I understand this may not have been possible for the OP but for other people heading down this route here is a simple alternative.
Create a .net web service with a method like:
public FormsAuthenticationTicket DecryptFormsAuthCookie(string ticket)
{
return FormsAuthentication.Decrypt(ticket);
}
Pass cookie to web service from PHP:
$authCookie = $_COOKIE['.ASPXAUTH'];
$soapClient = new SoapClient("http://localhost/Service1.svc?wsdl");
$params= array(
"ticket" => $authCookie
);
$result = $soapClient->DecryptFormsAuthCookie($params);
I know what a pain is to decrypt in PHP something encrypted in .NET and vice versa.

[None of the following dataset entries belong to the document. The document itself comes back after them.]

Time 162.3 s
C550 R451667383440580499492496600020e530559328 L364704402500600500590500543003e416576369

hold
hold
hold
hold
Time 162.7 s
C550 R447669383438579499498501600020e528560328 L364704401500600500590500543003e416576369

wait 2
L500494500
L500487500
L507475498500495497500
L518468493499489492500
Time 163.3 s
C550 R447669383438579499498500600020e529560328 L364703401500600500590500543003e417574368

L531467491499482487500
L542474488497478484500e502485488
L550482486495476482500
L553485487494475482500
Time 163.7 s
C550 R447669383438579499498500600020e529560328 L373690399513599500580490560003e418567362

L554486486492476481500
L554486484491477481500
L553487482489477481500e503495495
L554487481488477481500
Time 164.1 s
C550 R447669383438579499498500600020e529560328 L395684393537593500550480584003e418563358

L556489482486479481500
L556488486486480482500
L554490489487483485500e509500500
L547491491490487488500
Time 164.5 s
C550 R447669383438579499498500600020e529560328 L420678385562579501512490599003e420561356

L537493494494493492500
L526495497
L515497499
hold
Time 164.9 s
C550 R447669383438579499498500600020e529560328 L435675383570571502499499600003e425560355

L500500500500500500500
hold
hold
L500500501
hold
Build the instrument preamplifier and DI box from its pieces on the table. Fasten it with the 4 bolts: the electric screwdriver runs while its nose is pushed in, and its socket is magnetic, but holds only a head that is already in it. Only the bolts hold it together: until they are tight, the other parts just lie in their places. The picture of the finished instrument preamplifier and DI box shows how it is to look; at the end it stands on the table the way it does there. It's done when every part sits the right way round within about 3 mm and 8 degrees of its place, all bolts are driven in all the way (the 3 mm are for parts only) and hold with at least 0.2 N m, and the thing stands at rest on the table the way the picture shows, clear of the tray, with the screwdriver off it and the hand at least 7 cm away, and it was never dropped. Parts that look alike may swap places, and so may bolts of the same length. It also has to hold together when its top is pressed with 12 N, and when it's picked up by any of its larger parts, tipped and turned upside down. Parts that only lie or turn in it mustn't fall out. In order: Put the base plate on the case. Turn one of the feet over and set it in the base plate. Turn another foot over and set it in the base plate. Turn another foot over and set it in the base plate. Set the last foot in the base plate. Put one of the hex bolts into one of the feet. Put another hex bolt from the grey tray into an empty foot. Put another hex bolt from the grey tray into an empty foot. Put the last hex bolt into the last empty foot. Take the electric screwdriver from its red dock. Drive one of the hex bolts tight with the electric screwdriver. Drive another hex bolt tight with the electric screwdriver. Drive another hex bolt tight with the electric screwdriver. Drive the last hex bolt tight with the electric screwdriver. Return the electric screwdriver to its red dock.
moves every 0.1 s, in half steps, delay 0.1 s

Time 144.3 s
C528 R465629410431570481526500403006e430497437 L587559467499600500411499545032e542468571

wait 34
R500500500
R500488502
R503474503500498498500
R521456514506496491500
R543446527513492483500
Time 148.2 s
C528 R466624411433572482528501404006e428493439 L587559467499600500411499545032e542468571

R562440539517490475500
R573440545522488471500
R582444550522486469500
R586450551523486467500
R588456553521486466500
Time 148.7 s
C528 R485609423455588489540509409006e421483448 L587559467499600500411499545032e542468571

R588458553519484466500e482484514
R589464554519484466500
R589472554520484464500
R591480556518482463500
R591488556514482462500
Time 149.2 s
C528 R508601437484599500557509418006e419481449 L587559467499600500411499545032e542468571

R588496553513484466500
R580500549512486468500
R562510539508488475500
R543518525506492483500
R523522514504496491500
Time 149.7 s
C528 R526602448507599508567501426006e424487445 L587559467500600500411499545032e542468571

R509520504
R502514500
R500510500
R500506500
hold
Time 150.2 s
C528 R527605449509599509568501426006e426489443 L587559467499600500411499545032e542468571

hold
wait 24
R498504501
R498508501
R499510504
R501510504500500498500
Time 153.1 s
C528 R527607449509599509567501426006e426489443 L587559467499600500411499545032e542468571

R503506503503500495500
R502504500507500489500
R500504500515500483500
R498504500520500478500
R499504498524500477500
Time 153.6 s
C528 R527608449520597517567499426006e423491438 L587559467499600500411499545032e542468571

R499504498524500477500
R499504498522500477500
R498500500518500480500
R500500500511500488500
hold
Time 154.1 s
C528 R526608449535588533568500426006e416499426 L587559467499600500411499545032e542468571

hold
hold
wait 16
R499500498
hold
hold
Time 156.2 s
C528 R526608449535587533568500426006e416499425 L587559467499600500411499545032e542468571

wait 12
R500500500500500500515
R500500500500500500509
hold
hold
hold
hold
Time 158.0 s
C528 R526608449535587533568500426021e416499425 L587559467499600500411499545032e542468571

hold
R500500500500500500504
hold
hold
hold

I had to end up coding myself the Rijndael algorithm ( translated it from another language ).
Here is the link to the source code of the algorithm: http://pastebin.com/EnCJBLSY
At the end of the source code there is some usage example.
But on .NET, you should use zero padding when encrypting. Also test it with ECB mode, I'm not sure if CBC works.
Good luck and hope it helps
edit: the algorithm returns the hexadecimal string when encrypts, and also expects hexadecimal string when decrypting.